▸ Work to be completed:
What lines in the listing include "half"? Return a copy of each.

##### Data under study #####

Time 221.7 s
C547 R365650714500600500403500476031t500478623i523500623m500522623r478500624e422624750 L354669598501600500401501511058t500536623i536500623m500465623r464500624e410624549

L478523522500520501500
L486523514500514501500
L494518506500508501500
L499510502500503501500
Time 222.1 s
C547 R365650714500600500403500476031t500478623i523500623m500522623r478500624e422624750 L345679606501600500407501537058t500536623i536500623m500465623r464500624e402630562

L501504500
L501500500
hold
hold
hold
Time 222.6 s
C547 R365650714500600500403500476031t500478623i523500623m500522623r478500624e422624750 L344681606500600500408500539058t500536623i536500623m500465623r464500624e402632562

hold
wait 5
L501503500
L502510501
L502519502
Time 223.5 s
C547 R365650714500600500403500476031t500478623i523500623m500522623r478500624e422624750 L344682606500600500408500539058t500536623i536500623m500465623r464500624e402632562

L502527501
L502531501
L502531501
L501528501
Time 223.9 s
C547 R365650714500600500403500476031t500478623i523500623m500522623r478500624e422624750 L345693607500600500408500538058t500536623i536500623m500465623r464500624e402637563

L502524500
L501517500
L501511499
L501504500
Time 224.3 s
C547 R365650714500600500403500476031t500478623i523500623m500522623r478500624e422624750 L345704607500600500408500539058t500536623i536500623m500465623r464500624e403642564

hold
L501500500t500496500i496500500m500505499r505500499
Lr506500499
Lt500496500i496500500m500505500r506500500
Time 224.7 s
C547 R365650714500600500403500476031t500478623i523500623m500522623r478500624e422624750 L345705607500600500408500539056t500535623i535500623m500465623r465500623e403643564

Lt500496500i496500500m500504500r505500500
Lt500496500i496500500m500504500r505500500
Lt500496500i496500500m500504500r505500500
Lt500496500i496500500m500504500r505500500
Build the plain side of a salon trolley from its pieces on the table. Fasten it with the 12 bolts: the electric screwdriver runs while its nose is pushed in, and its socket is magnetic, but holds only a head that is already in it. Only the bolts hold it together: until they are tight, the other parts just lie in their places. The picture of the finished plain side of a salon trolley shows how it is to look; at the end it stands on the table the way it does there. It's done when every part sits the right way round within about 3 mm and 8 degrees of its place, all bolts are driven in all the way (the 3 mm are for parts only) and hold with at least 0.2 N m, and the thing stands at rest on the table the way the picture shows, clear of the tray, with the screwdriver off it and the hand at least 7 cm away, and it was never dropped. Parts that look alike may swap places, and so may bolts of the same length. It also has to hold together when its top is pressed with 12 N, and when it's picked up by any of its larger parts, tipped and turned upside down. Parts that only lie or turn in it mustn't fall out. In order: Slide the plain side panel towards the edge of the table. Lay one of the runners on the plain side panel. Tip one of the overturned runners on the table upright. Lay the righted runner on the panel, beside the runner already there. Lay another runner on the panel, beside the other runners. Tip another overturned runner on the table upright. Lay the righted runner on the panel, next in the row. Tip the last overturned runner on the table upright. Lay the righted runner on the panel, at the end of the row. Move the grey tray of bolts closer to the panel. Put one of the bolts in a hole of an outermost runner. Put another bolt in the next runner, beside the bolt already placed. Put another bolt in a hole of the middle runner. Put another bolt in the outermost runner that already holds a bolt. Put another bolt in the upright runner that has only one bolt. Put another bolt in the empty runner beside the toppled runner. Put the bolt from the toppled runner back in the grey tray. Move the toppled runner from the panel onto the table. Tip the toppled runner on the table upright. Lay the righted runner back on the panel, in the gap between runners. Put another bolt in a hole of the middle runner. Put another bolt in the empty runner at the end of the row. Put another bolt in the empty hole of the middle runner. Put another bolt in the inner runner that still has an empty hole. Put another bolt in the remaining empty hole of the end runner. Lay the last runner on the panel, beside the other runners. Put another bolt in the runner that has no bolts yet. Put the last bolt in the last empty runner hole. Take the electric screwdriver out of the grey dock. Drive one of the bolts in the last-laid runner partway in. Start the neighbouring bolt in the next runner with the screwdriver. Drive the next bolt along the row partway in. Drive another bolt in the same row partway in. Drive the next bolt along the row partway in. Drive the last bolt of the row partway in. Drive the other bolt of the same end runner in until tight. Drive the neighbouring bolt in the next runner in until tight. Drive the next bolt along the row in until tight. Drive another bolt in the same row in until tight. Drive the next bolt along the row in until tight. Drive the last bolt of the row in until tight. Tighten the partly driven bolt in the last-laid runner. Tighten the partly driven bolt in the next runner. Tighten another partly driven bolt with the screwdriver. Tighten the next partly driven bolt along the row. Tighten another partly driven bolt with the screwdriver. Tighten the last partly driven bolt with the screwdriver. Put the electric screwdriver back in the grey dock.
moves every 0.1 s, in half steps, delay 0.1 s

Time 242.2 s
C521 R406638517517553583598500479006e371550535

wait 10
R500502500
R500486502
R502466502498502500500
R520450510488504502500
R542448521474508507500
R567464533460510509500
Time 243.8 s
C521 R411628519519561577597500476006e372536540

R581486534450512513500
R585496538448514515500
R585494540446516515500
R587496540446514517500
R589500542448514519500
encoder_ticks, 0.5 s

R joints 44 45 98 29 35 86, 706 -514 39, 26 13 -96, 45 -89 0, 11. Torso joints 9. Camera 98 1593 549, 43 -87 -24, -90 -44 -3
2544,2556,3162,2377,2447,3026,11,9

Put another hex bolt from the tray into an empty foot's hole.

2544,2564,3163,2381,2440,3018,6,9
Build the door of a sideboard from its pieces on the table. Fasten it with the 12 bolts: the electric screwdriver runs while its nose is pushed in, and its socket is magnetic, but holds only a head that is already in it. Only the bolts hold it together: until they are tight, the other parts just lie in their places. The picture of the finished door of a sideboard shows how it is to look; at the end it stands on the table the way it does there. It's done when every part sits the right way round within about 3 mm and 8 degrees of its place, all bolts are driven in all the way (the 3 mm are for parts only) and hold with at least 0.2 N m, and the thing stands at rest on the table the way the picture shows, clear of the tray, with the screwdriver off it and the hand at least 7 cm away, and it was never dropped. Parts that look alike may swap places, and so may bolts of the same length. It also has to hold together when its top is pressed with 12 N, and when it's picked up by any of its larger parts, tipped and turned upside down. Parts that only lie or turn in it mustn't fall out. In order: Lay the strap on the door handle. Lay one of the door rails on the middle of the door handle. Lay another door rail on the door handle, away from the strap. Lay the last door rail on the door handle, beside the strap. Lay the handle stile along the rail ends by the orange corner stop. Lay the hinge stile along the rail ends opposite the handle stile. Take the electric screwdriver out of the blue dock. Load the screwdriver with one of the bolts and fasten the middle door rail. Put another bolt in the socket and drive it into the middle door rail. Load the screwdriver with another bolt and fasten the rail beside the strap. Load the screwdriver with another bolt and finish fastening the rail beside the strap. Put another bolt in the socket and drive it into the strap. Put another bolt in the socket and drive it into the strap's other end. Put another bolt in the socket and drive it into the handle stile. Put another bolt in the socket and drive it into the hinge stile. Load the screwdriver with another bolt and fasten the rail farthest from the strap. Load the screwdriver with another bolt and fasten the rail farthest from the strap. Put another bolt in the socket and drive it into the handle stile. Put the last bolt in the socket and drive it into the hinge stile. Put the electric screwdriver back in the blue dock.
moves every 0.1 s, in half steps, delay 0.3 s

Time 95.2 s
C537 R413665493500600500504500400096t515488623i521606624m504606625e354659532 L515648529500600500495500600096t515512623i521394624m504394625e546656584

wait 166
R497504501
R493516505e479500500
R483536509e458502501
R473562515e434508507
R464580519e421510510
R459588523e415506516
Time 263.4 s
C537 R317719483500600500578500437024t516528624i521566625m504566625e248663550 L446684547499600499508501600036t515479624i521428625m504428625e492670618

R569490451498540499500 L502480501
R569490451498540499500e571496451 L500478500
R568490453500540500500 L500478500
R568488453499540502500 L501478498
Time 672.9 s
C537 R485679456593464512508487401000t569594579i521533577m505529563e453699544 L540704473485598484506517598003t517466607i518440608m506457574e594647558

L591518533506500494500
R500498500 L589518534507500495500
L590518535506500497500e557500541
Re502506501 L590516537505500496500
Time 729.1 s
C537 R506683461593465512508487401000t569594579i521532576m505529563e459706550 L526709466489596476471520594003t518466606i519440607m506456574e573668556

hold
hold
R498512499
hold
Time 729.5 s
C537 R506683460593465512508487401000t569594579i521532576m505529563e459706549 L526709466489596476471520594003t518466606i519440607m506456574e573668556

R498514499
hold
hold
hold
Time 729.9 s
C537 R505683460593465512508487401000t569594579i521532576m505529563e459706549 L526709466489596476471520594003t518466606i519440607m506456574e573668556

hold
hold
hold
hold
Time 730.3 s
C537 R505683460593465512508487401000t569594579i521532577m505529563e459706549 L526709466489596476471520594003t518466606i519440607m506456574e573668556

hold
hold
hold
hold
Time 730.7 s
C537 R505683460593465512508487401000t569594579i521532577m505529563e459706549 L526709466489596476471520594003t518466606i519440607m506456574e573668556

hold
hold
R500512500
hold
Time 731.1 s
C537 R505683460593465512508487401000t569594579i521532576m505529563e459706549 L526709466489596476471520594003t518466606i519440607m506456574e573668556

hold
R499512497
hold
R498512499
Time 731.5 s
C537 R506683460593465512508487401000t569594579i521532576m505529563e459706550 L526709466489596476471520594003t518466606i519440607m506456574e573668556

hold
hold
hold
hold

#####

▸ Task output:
moves every 0.1 s, in half steps, delay 0.1 s
moves every 0.1 s, in half steps, delay 0.3 s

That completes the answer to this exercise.